The initial conflict in 2014, involving Russian annexation of Crimea and conflict in the east of Ukraine with two secessionist states, was Tarabalka's first experience in combat. This saw him gain experience flying support missions over the Donbas region.

Tarabalka was shot down on 13 March 2022 in the sky over Zhytomyr Oblast, Ukraine, while he was piloting a MiG-29 during a dogfight against several Russian fighter jets. International media speculated whether the legendary pilot, who was dubbed the "Ghost of Kyiv", and Tarabalka were in fact the same person, or whether the Ghost legend was simply made up and then applied to Tarabalka after his death, when his success against the Russian Air Force was known. However, an interview was published in April 2022 with a pilot discussing the Ghost (who was a member of his unit) before his identity was released. In the interview, the pilot indicated details that match Tarabalka as the Ghost, including the fact he flew a MiG-29 and was 29 years old.

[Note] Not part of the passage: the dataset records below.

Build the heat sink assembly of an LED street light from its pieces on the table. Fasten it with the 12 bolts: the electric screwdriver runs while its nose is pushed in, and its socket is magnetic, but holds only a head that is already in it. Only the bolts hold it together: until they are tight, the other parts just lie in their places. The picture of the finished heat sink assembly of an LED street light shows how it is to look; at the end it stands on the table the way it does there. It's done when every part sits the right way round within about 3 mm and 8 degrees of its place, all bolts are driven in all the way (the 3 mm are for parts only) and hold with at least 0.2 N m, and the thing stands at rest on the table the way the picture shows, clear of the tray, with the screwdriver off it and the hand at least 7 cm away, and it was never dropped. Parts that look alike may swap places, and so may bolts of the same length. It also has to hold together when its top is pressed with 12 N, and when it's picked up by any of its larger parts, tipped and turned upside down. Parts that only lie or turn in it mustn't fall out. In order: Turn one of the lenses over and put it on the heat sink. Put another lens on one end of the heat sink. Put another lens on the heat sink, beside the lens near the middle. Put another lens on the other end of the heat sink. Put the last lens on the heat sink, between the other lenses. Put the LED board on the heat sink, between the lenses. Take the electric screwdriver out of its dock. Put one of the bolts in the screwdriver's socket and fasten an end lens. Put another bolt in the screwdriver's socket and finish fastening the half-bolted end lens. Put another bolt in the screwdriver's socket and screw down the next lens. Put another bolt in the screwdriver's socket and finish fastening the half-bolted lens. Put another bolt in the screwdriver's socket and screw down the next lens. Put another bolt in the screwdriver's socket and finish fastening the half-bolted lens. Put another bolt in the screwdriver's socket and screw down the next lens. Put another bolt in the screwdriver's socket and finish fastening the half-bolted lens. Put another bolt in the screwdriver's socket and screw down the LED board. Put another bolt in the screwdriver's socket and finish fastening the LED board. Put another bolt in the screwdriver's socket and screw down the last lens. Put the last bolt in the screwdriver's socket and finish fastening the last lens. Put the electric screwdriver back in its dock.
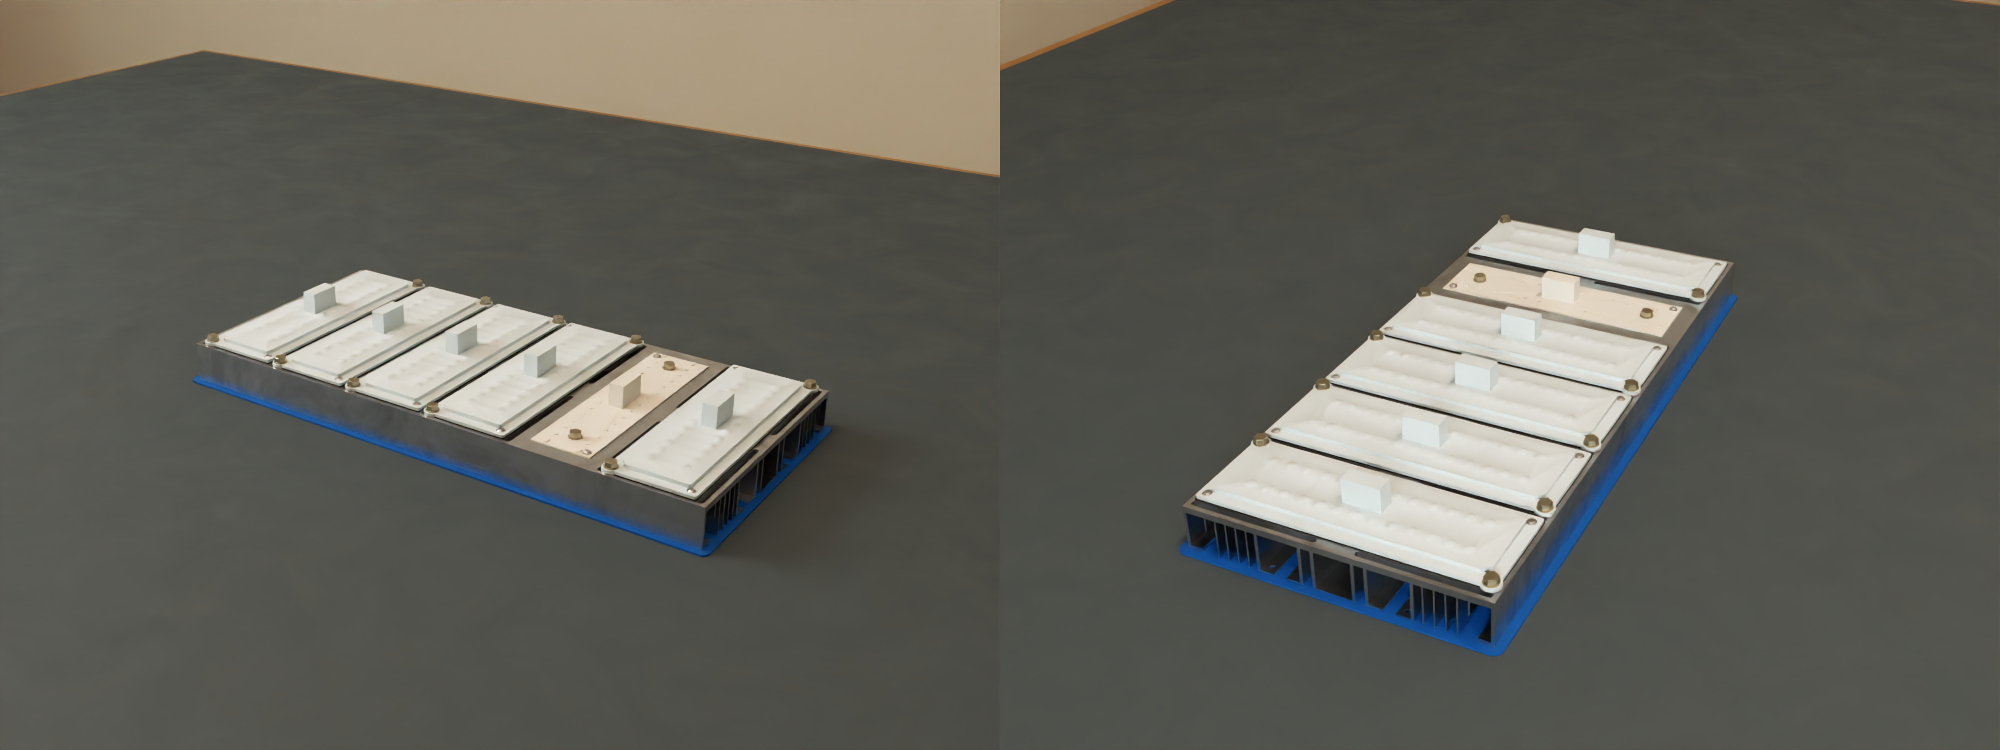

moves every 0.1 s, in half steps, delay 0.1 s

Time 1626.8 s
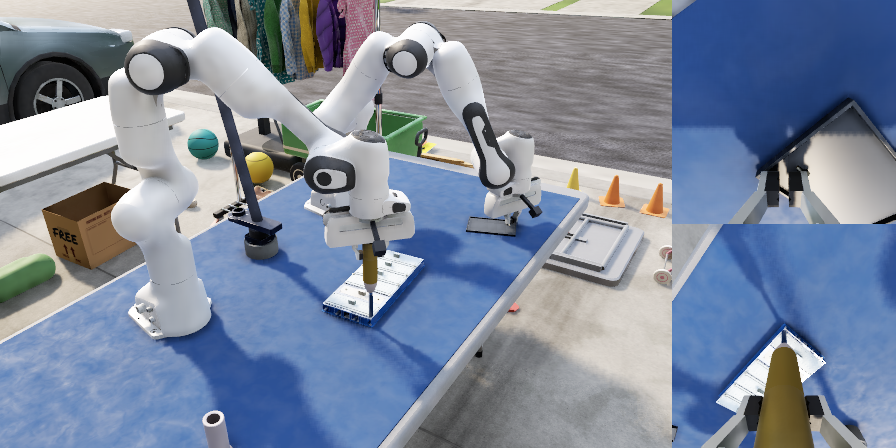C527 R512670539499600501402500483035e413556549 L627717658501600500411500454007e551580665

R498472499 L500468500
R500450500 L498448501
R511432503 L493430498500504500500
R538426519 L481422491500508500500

According to the Air Force Command of the Ukrainian Armed Forces, Tarabalka was not the "Ghost of Kyiv". The total amount of 40 aircraft shot down was done together by the pilots of the 40th Tactical Aviation Brigade. Other sources, including the New York Post and The Times of London, indicated that Tarabalka himself had shot down the 40 aircraft.

==Death==
Tarabalka was killed in action on 13 March 2022, at the age of 29, with rumours at the time raising suspicion he was the mysterious Ghost figure. According to Ukrainian sources, he died while on a mission, outnumbered in a dogfight. Tarabalka was buried in a cemetery in Korolivka, near Kolomyia. The Ukrainian Government planned to auction his helmet and gloves to raise funds for the ongoing conflict. It posthumously awarded him Ukraine's top award for bravery, the Order of the Golden Star, with the title Hero of Ukraine.

==Personal life==
Tarabalka was married and had an 8-year-old son at the time of his death. His mother, Nataliia Tarabalka, is a founder of the "Warmth of the Winged Soul" health center in the village of Tseniava.